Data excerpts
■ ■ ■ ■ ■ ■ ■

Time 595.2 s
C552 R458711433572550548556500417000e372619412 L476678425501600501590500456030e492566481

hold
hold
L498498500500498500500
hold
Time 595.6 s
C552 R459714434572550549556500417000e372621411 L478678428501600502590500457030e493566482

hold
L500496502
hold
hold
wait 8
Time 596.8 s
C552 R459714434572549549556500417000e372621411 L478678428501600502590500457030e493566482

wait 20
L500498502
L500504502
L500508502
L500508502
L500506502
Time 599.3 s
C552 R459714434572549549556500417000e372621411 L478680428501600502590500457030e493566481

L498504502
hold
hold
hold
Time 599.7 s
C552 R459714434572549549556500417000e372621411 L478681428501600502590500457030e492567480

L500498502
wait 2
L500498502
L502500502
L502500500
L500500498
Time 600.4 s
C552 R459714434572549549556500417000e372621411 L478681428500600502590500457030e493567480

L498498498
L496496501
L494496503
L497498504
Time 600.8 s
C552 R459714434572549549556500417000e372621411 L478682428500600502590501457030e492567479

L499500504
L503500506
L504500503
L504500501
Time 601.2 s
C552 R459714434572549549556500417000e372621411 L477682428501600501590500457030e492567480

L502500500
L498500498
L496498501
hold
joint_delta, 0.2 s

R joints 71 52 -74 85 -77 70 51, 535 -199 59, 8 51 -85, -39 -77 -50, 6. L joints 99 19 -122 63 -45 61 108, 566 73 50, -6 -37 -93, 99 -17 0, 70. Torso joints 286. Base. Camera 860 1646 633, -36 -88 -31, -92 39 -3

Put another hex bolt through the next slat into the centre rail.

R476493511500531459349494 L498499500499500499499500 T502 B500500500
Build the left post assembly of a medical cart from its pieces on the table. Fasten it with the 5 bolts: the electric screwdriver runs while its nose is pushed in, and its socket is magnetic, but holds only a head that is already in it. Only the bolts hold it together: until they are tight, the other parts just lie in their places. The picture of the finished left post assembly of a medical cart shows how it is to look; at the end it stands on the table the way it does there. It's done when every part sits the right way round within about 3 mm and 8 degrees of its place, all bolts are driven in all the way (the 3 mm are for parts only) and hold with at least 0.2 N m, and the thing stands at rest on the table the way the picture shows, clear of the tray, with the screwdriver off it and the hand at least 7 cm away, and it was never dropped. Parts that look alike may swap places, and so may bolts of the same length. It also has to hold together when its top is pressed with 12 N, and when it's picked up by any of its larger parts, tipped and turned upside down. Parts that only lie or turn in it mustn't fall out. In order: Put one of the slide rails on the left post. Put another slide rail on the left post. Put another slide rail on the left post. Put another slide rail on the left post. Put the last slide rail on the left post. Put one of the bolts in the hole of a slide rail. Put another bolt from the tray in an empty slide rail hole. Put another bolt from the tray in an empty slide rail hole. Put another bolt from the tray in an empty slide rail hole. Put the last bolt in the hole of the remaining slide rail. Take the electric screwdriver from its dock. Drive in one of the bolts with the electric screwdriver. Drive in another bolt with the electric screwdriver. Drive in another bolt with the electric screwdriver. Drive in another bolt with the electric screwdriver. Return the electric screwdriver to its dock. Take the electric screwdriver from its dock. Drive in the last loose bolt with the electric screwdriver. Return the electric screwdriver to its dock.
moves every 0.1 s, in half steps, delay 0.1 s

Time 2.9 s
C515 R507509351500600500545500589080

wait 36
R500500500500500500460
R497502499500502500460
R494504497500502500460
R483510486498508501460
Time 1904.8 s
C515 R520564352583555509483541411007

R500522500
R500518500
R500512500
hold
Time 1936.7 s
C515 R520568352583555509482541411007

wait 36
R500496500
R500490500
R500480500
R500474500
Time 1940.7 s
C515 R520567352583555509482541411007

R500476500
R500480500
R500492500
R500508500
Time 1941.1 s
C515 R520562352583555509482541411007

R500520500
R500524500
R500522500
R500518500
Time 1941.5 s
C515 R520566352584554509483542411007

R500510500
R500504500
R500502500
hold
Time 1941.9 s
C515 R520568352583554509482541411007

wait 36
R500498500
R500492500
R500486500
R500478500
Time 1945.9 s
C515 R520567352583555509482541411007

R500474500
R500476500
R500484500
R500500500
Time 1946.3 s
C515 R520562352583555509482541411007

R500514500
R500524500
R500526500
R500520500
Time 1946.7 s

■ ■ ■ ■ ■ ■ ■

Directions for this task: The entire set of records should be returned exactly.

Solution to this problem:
Time 595.2 s
C552 R458711433572550548556500417000e372619412 L476678425501600501590500456030e492566481

hold
hold
L498498500500498500500
hold
Time 595.6 s
C552 R459714434572550549556500417000e372621411 L478678428501600502590500457030e493566482

hold
L500496502
hold
hold
wait 8
Time 596.8 s
C552 R459714434572549549556500417000e372621411 L478678428501600502590500457030e493566482

wait 20
L500498502
L500504502
L500508502
L500508502
L500506502
Time 599.3 s
C552 R459714434572549549556500417000e372621411 L478680428501600502590500457030e493566481

L498504502
hold
hold
hold
Time 599.7 s
C552 R459714434572549549556500417000e372621411 L478681428501600502590500457030e492567480

L500498502
wait 2
L500498502
L502500502
L502500500
L500500498
Time 600.4 s
C552 R459714434572549549556500417000e372621411 L478681428500600502590500457030e493567480

L498498498
L496496501
L494496503
L497498504
Time 600.8 s
C552 R459714434572549549556500417000e372621411 L478682428500600502590501457030e492567479

L499500504
L503500506
L504500503
L504500501
Time 601.2 s
C552 R459714434572549549556500417000e372621411 L477682428501600501590500457030e492567480

L502500500
L498500498
L496498501
hold
joint_delta, 0.2 s

R joints 71 52 -74 85 -77 70 51, 535 -199 59, 8 51 -85, -39 -77 -50, 6. L joints 99 19 -122 63 -45 61 108, 566 73 50, -6 -37 -93, 99 -17 0, 70. Torso joints 286. Base. Camera 860 1646 633, -36 -88 -31, -92 39 -3

Put another hex bolt through the next slat into the centre rail.

R476493511500531459349494 L498499500499500499499500 T502 B500500500
Build the left post assembly of a medical cart from its pieces on the table. Fasten it with the 5 bolts: the electric screwdriver runs while its nose is pushed in, and its socket is magnetic, but holds only a head that is already in it. Only the bolts hold it together: until they are tight, the other parts just lie in their places. The picture of the finished left post assembly of a medical cart shows how it is to look; at the end it stands on the table the way it does there. It's done when every part sits the right way round within about 3 mm and 8 degrees of its place, all bolts are driven in all the way (the 3 mm are for parts only) and hold with at least 0.2 N m, and the thing stands at rest on the table the way the picture shows, clear of the tray, with the screwdriver off it and the hand at least 7 cm away, and it was never dropped. Parts that look alike may swap places, and so may bolts of the same length. It also has to hold together when its top is pressed with 12 N, and when it's picked up by any of its larger parts, tipped and turned upside down. Parts that only lie or turn in it mustn't fall out. In order: Put one of the slide rails on the left post. Put another slide rail on the left post. Put another slide rail on the left post. Put another slide rail on the left post. Put the last slide rail on the left post. Put one of the bolts in the hole of a slide rail. Put another bolt from the tray in an empty slide rail hole. Put another bolt from the tray in an empty slide rail hole. Put another bolt from the tray in an empty slide rail hole. Put the last bolt in the hole of the remaining slide rail. Take the electric screwdriver from its dock. Drive in one of the bolts with the electric screwdriver. Drive in another bolt with the electric screwdriver. Drive in another bolt with the electric screwdriver. Drive in another bolt with the electric screwdriver. Return the electric screwdriver to its dock. Take the electric screwdriver from its dock. Drive in the last loose bolt with the electric screwdriver. Return the electric screwdriver to its dock.
moves every 0.1 s, in half steps, delay 0.1 s

Time 2.9 s
C515 R507509351500600500545500589080

wait 36
R500500500500500500460
R497502499500502500460
R494504497500502500460
R483510486498508501460
Time 1904.8 s
C515 R520564352583555509483541411007

R500522500
R500518500
R500512500
hold
Time 1936.7 s
C515 R520568352583555509482541411007

wait 36
R500496500
R500490500
R500480500
R500474500
Time 1940.7 s
C515 R520567352583555509482541411007

R500476500
R500480500
R500492500
R500508500
Time 1941.1 s
C515 R520562352583555509482541411007

R500520500
R500524500
R500522500
R500518500
Time 1941.5 s
C515 R520566352584554509483542411007

R500510500
R500504500
R500502500
hold
Time 1941.9 s
C515 R520568352583554509482541411007

wait 36
R500498500
R500492500
R500486500
R500478500
Time 1945.9 s
C515 R520567352583555509482541411007

R500474500
R500476500
R500484500
R500500500
Time 1946.3 s
C515 R520562352583555509482541411007

R500514500
R500524500
R500526500
R500520500
Time 1946.7 s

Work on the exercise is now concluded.